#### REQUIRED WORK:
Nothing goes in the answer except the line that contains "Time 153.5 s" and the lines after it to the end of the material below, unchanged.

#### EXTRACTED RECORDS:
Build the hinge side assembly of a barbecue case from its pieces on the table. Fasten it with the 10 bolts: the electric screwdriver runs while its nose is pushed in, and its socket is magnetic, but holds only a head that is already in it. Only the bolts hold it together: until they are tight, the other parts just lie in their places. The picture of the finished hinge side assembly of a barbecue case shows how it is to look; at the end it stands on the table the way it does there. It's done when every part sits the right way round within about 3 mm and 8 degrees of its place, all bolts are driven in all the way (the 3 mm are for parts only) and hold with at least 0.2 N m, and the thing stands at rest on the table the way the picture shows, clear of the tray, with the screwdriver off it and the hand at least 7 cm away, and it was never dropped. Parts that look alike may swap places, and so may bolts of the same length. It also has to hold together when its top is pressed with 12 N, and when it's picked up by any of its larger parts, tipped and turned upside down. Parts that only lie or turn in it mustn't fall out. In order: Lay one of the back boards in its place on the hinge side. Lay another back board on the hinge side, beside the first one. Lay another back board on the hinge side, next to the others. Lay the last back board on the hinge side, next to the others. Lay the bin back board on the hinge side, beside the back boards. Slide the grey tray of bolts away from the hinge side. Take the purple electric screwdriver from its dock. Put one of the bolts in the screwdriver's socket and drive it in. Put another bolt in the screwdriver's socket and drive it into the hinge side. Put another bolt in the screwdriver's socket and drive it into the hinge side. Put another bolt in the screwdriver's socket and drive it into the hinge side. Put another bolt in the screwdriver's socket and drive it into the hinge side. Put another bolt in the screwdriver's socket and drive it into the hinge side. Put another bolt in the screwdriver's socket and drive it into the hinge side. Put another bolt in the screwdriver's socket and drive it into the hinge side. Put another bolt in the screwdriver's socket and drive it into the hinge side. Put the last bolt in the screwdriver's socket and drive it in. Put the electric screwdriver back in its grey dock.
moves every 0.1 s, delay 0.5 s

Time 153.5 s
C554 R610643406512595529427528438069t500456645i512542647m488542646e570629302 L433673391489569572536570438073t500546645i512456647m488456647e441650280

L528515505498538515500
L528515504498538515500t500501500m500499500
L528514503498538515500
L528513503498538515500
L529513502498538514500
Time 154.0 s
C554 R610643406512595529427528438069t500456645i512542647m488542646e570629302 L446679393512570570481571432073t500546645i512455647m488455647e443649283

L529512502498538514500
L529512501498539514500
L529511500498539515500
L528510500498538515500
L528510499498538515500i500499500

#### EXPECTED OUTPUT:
Time 153.5 s
C554 R610643406512595529427528438069t500456645i512542647m488542646e570629302 L433673391489569572536570438073t500546645i512456647m488456647e441650280

L528515505498538515500
L528515504498538515500t500501500m500499500
L528514503498538515500
L528513503498538515500
L529513502498538514500
Time 154.0 s
C554 R610643406512595529427528438069t500456645i512542647m488542646e570629302 L446679393512570570481571432073t500546645i512455647m488455647e443649283

L529512502498538514500
L529512501498539514500
L529511500498539515500
L528510500498538515500
L528510499498538515500i500499500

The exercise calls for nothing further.